Avant l’ère du selfie, les portraits peints capturaient l’essence d’une personne et contribuaient à perpétuer son héritage. Dès l’Antiquité – chez les Égyptiens, les Grecs et les Romains – la portraiture jouait un rôle important, mais ce n’est qu’en 1505, sous le règne du roi Henri VIII, que la famille royale britannique a commencé à immortaliser ses membres sur toile, à partir de modèles vivants.
Le duc d’Édimbourg, Prince Philip, qui nous a quittés le 9 avril 2021, s’est prêté à son dernier portrait en 2017, avant de se retirer des services publics. Installé pendant une heure dans le grand corridor de Windsor Castle, lieu parsemé d’œuvres d’art et de bustes en marbre, il posait dans sa tenue formelle pour le peintre Ralph Heimans, artiste de longue date auprès de la royauté.
Le tableau révèle bien plus qu’une simple apparence. Pour souligner des aspects intimes de sa vie, Heimans a œuvré en étroite collaboration avec le duc afin d’intégrer, de manière subtile, des éléments marquant son histoire personnelle. Par exemple, le corridor peint conduit en réalité à une pièce essentielle : le lieu de naissance de la mère du prince, la princesse Alice de Battenberg, et de sa grand-mère, la princesse Victoria de Hesse. Ce chemin, présent également dans les appartements privés du duc et de la reine – espace qu’ils ont partagé pendant 73 ans et où le duc s’est éteint – symbolise, selon Heimans, la trajectoire même de sa vie.

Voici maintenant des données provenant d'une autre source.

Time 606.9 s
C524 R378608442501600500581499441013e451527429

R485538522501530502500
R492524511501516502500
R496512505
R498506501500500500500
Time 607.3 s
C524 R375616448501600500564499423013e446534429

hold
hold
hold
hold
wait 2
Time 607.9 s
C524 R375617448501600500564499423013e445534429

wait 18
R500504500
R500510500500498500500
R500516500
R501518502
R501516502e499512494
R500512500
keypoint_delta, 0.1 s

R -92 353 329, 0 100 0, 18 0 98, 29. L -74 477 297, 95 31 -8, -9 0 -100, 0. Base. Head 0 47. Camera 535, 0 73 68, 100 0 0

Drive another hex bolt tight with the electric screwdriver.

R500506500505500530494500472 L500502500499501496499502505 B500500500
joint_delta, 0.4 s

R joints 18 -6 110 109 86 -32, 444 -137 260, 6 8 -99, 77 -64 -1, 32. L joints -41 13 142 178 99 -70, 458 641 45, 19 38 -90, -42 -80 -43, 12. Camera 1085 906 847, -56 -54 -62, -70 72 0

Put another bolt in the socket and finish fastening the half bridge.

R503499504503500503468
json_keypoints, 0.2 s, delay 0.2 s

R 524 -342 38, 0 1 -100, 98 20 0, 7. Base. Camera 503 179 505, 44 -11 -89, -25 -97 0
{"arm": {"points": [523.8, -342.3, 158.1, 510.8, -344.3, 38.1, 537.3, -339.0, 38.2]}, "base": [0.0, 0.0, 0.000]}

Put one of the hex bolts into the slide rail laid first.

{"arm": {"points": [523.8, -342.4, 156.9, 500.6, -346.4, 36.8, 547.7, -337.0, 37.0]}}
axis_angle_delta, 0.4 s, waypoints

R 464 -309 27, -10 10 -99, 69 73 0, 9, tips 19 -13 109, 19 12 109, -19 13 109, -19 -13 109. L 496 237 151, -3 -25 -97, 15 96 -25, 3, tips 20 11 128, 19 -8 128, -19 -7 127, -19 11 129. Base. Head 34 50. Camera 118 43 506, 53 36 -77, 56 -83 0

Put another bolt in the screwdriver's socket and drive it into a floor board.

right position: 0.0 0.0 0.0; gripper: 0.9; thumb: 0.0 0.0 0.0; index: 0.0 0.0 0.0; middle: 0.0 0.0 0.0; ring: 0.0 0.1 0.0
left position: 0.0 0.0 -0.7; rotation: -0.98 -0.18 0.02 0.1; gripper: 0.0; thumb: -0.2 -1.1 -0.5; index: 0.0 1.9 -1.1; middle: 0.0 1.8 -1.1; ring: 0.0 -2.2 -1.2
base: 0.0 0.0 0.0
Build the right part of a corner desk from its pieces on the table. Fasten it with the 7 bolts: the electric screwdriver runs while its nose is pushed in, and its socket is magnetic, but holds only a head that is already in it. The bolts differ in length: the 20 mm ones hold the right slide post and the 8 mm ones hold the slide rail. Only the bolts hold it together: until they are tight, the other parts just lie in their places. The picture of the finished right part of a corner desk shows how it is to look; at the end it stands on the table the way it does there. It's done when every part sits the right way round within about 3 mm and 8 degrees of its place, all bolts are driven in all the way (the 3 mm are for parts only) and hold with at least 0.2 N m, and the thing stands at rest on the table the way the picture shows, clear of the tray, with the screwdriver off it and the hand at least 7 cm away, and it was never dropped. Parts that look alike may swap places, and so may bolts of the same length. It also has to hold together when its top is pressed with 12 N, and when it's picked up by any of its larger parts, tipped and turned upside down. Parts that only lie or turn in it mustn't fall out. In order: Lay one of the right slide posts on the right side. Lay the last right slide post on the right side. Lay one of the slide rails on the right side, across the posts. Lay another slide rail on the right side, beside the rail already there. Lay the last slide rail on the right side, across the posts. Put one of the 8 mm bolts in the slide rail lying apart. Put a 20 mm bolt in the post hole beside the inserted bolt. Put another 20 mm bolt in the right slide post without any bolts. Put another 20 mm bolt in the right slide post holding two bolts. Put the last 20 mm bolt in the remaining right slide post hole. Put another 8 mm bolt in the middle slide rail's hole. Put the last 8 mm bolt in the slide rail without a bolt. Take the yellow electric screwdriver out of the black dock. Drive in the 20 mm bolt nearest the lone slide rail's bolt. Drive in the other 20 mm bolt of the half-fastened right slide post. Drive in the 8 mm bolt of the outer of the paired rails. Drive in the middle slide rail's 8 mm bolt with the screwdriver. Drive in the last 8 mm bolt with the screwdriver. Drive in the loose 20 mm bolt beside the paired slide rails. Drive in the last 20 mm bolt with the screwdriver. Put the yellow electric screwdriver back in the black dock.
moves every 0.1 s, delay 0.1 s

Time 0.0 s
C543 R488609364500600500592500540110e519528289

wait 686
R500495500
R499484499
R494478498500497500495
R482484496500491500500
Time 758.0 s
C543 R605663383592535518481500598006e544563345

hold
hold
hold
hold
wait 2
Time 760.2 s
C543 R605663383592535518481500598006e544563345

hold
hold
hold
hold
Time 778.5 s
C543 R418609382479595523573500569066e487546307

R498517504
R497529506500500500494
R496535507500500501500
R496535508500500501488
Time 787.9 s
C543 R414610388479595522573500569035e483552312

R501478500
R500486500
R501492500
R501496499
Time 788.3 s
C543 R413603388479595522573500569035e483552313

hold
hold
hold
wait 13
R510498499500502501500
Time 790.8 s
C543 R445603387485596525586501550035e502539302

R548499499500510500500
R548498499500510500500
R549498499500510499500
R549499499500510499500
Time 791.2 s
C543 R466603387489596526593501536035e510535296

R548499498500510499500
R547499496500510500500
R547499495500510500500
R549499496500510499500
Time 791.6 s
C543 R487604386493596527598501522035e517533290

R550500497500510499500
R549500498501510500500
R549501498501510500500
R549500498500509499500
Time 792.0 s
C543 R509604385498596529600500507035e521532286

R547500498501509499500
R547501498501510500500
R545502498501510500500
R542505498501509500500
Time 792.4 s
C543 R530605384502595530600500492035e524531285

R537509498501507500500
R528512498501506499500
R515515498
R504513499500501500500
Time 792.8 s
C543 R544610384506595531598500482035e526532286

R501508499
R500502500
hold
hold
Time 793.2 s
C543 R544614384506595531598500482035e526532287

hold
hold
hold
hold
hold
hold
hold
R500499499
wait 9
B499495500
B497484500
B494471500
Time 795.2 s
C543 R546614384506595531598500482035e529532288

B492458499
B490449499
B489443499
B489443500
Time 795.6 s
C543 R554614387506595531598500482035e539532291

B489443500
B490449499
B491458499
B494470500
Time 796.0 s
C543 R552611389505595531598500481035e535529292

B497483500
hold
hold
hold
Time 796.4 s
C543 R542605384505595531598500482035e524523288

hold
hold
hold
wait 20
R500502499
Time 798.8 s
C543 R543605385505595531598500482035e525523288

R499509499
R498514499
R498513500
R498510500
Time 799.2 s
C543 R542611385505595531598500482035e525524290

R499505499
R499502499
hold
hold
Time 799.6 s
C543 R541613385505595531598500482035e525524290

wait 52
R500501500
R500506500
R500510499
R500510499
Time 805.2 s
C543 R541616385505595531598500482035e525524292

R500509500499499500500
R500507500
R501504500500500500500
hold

Parmi les détails personnels, la présence de tableaux reproduits dans le portrait lui-même se distingue : l’un d’eux, positionné en face du duc, représente la reine Victoria et la famille royale danoise, avec notamment l’image de la mère de Prince Philip dans sa jeunesse. De plus, pour rendre hommage à ses origines danoises, le duc porte l’Ordre de l’Eléphant sur une ceinture bleue. Cet ordre, institué en 1460, arborait à l’origine des représentations de la Vierge Marie et de l’Enfant Jésus, accompagnées d’une chaîne ornée d’éléphants, avant d’évoluer en 1693 pour inclure une chaîne, un éléphant harnaché d’une tour, une ceinture bleue et une étoile positionnée sur la poitrine gauche.
La dimension historique et personnelle était au cœur de ce portrait, d’autant plus que l’œuvre fut en partie commanditée par un musée danois consacré à l’histoire nationale. Le duc avait lui-même choisi d’exposer à l’autel de la chapelle Saint-Georges plusieurs médailles et décorations reçues au cours de sa vie, parmi lesquelles figurent l’Ordre de l’Eléphant et l’Ordre du Rédempteur, symboles forts de ses origines. Par ailleurs, le drapeau, divisé en quatre quartiers, recouvrant son cercueil, reflète une double appartenance danoise et grecque – une section arborant les armoiries danoises, avec son carré jaune, trois lions bleus allongés et neuf cœurs rouges, et une autre reprenant le drapeau grec avec sa croix blanche et ses rayures bleues – tandis que les deux dernières sections évoquent d’autres facettes de sa vie, incluant le château d’Édimbourg ainsi que les rayures en noir et blanc associées à la famille Mountbatten.
En somme, ce portrait de Prince Philip se distingue par l’attention portée aux détails historiques et personnels, créant ainsi une œuvre visuelle riche et symbolique, véritable reflet de l’héritage du duc d’Édimbourg.